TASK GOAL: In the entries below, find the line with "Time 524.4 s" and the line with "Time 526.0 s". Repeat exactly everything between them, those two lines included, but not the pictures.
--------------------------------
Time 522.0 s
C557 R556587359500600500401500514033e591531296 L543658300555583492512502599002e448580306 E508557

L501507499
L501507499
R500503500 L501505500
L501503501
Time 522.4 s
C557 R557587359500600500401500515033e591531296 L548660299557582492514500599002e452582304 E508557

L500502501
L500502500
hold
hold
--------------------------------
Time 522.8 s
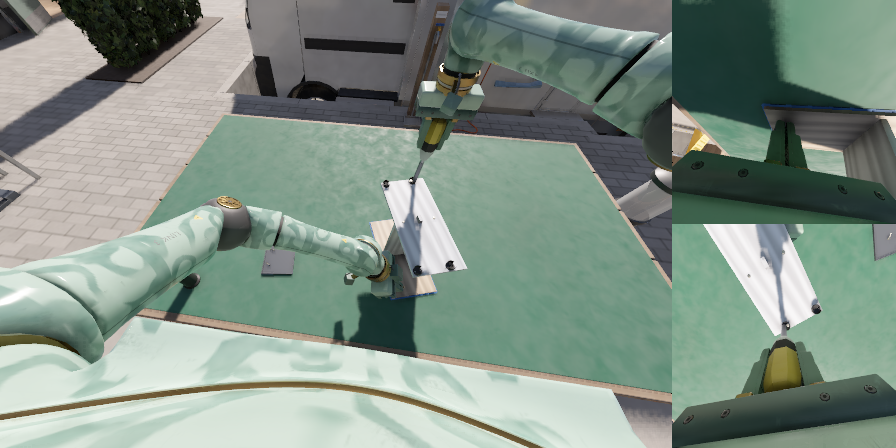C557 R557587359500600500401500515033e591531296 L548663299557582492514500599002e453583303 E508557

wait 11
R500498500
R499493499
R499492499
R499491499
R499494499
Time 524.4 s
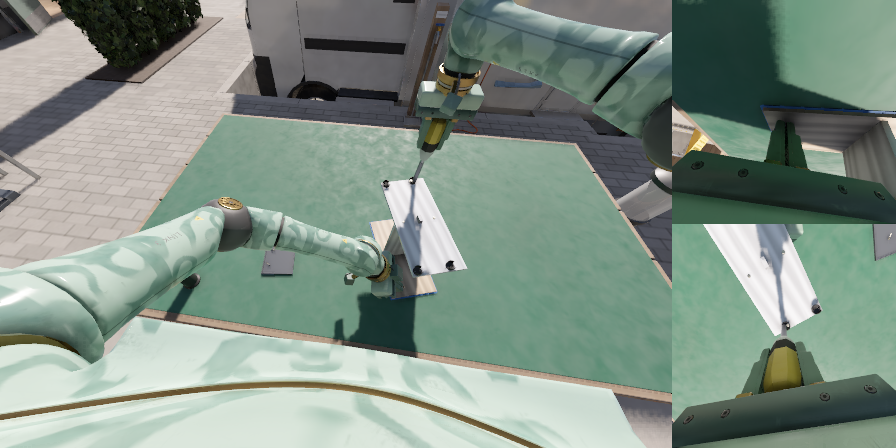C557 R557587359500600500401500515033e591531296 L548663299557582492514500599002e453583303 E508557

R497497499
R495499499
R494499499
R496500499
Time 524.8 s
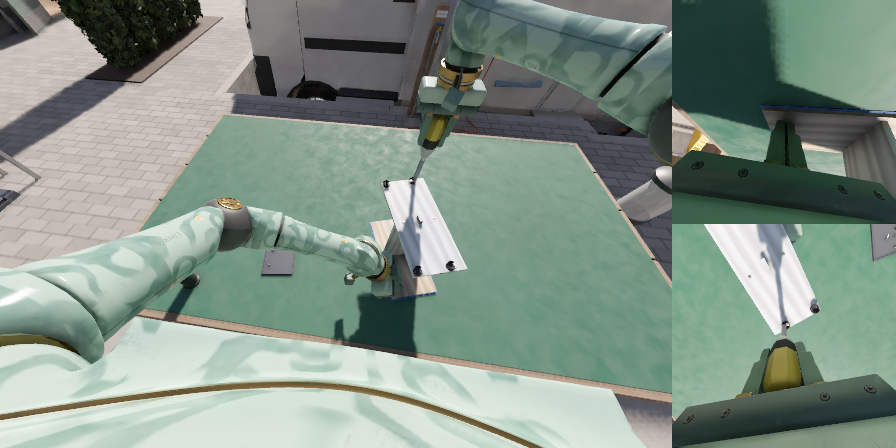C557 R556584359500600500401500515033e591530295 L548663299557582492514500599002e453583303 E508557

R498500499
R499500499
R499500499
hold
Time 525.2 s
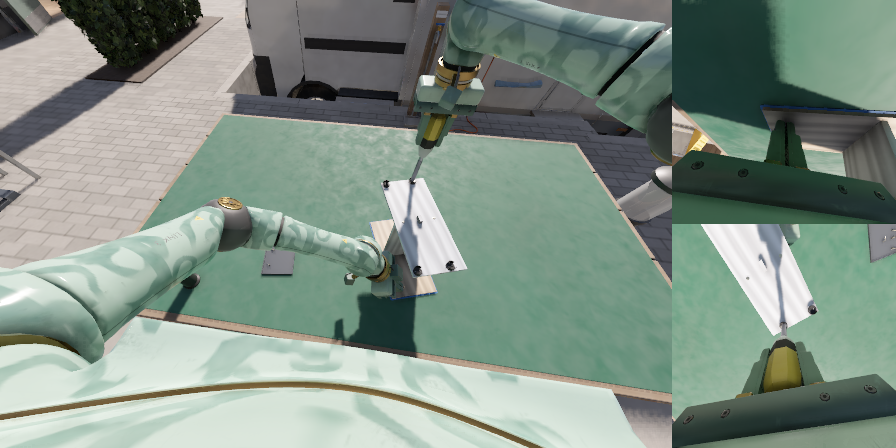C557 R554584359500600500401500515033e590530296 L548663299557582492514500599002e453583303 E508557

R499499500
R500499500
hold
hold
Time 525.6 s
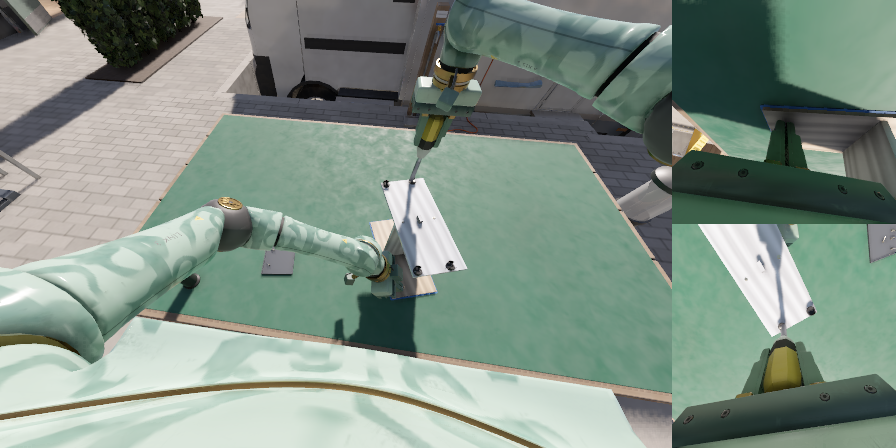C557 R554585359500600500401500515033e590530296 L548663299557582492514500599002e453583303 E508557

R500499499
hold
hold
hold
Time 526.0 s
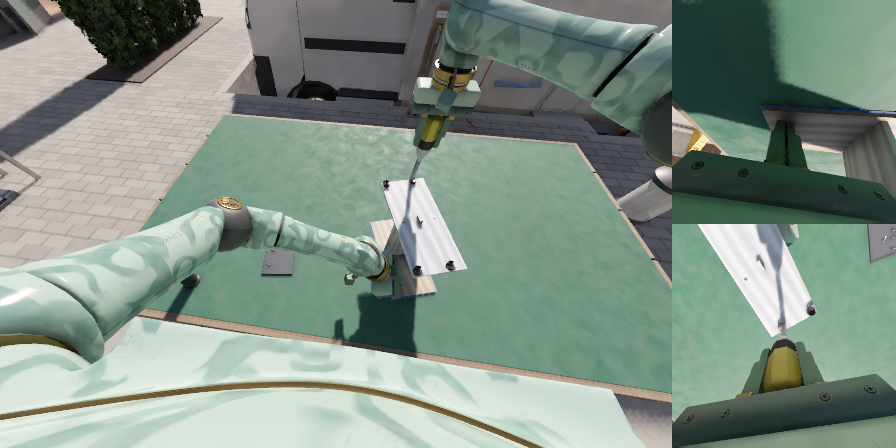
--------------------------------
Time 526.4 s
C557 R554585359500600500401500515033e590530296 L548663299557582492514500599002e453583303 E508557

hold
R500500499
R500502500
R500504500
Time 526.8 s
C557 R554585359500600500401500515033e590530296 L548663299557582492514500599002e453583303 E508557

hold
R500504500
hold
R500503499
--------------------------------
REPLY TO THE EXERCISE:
Time 524.4 s
C557 R557587359500600500401500515033e591531296 L548663299557582492514500599002e453583303 E508557

R497497499
R495499499
R494499499
R496500499
Time 524.8 s
C557 R556584359500600500401500515033e591530295 L548663299557582492514500599002e453583303 E508557

R498500499
R499500499
R499500499
hold
Time 525.2 s
C557 R554584359500600500401500515033e590530296 L548663299557582492514500599002e453583303 E508557

R499499500
R500499500
hold
hold
Time 525.6 s
C557 R554585359500600500401500515033e590530296 L548663299557582492514500599002e453583303 E508557

R500499499
hold
hold
hold
Time 526.0 s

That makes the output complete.